Hem nasılki bir harika şehirde milyonlar elektrik lâmbaları hareket ederek her yeri gezerler. Yanmak maddeleri tükenmiyor bir tarzdaki elektrik lâmbaları ve fabrikası, şeksiz, bedahetle elektriği idare eden ve seyyar lâmbaları yapan ve fabrikayı kuran ve iştial maddelerini getiren bir mucizekâr ustayı ve fevkalâde kudretli bir elektrikçiyi hayretler ve tebriklerle tanıttırır, yaşasınlar ile sevdirir.

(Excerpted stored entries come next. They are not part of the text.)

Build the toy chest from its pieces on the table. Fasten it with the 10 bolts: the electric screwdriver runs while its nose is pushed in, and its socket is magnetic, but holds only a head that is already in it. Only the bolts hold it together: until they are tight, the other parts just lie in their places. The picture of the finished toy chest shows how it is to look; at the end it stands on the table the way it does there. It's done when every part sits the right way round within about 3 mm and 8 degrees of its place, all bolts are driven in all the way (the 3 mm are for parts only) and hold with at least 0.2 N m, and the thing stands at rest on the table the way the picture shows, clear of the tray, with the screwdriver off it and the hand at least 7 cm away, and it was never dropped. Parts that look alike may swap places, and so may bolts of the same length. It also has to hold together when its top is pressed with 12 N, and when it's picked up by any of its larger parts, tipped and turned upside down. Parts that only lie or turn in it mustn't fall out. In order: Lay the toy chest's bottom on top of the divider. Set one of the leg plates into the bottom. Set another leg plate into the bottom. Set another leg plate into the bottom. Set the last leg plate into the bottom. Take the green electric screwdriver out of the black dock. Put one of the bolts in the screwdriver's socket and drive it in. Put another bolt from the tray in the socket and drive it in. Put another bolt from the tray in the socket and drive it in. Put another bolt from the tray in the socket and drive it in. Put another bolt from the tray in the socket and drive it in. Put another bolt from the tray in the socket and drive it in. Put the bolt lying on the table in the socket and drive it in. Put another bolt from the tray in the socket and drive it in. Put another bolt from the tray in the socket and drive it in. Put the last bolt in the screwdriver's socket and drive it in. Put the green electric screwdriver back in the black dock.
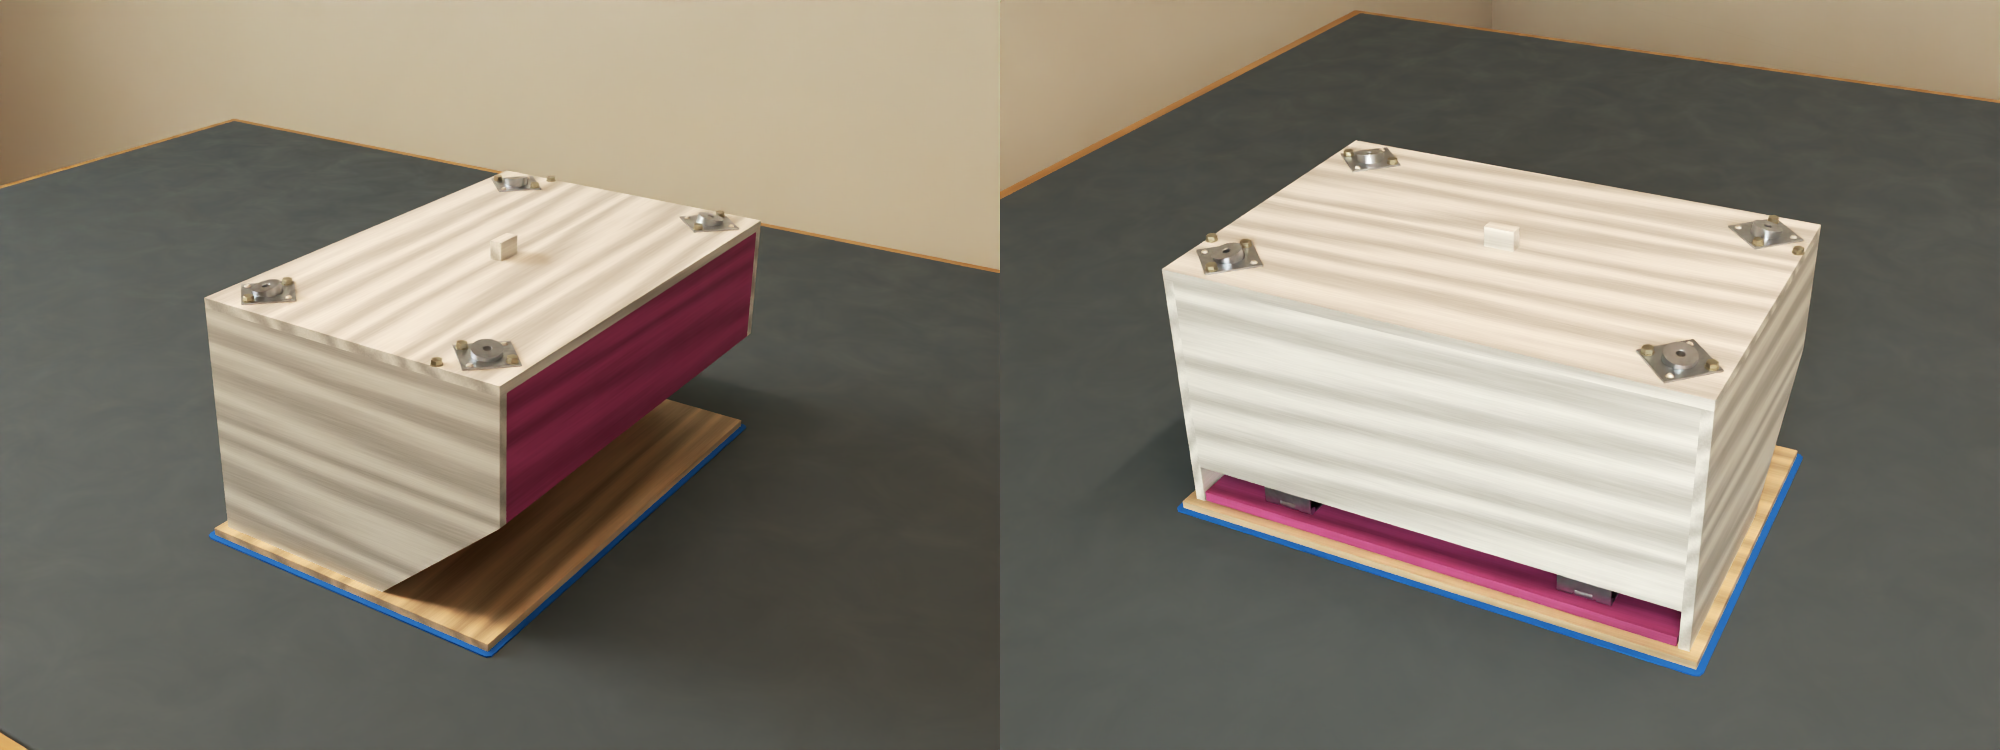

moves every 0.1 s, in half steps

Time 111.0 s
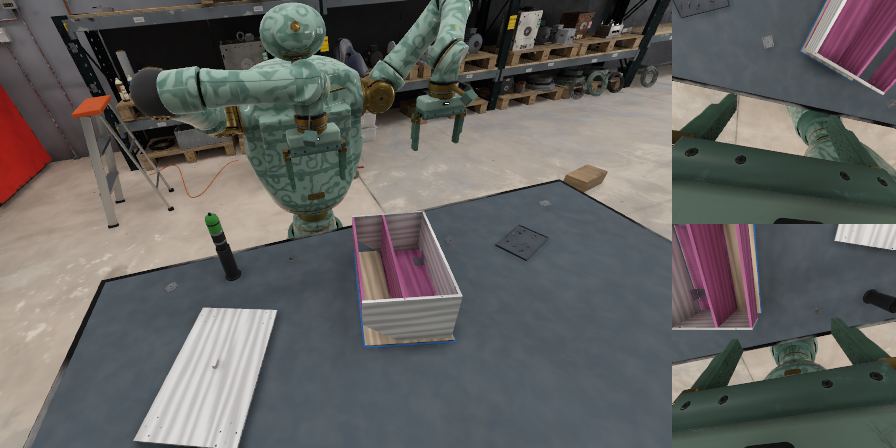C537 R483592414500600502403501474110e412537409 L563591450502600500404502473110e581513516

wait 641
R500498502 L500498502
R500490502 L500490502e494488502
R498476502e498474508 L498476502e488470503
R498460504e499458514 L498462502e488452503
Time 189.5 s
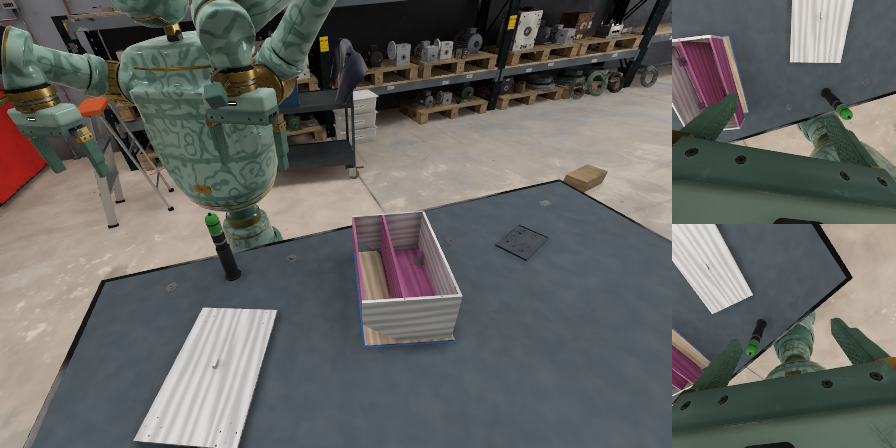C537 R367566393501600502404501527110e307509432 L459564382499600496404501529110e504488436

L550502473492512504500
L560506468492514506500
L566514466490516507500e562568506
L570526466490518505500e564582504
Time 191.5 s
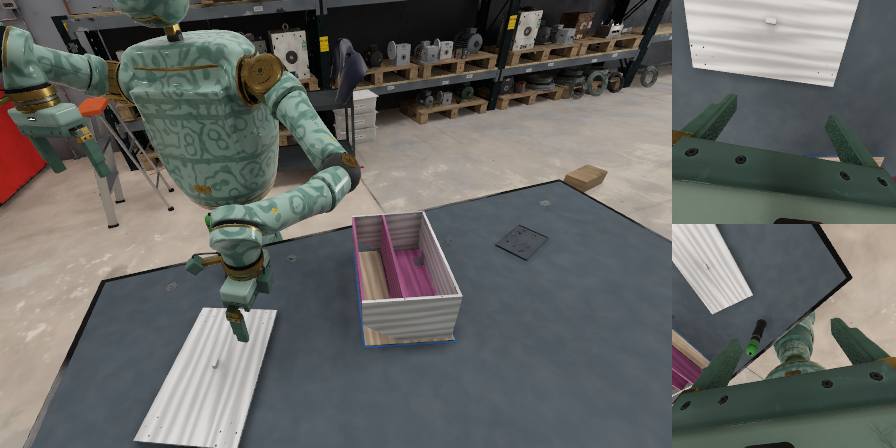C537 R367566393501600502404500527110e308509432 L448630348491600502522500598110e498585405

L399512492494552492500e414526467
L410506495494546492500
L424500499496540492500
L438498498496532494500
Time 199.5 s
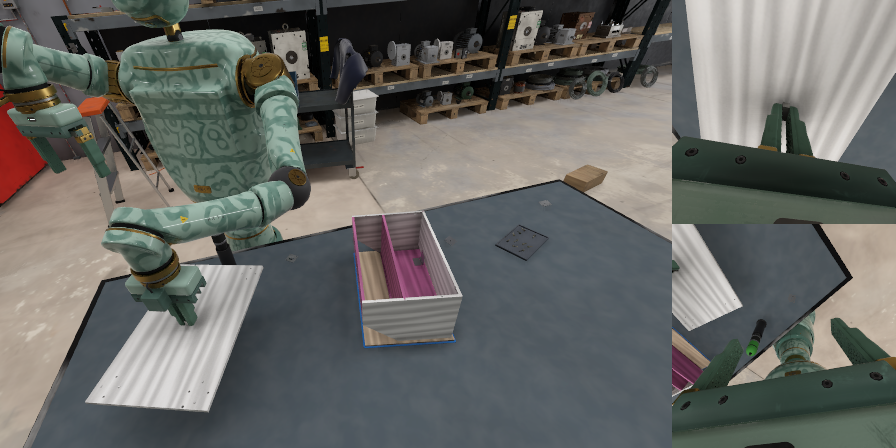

Aynen öyle de, bu âlem şehrinde, dünya sarayının damındaki yıldız lâmbaları, bir kısmı—kozmoğrafyanın dediğine bakılsa—küre-i arzdan bin defa büyük ve top güllesinden yetmiş defa sür’atli hareket ettikleri halde, intizamını bozmuyor, birbirine çarpmıyor, sönmüyor, yanmak maddeleri tükenmiyor. Okuduğunuz kozmoğrafyanın dediğine göre, küre-i arzdan bir milyon defadan ziyade büyük ve bir milyon seneden ziyade yaşayan ve bir misafirhane-i Rahmâniyede bir lâmba ve soba olan güneşimizin yanmasının devamı için, her gün küre-i arzın denizleri kadar gazyağı ve dağları kadar kömür veya bin arz kadar odun yığınları lâzımdır ki sönmesin. Ve onu ve onun gibi ulvî yıldızları gazyağsız, odunsuz, kömürsüz yandıran ve söndürmeyen ve beraber, çabuk gezdiren ve birbirine çarptırmayan bir nihayetsiz kudreti ve saltanatı, ışık parmaklarıyla gösteren bu kâinat şehr-i muhteşemindeki dünya sarayının elektrik lâmbaları ve idareleri ne derece o misâlden daha büyük, daha mükemmeldir; o derecede, sizin okuduğunuz veya okuyacağınız, fenn-i elektrik mikyasıyla, bu meşher-i âzam-ı kâinatın Sultanını, Münevvirini, Müdebbirini, Sâniini, o nuranî yıldızları şahit göstererek tanıttırır, tesbihatla, takdisatla sevdirir, perestiş ettirir.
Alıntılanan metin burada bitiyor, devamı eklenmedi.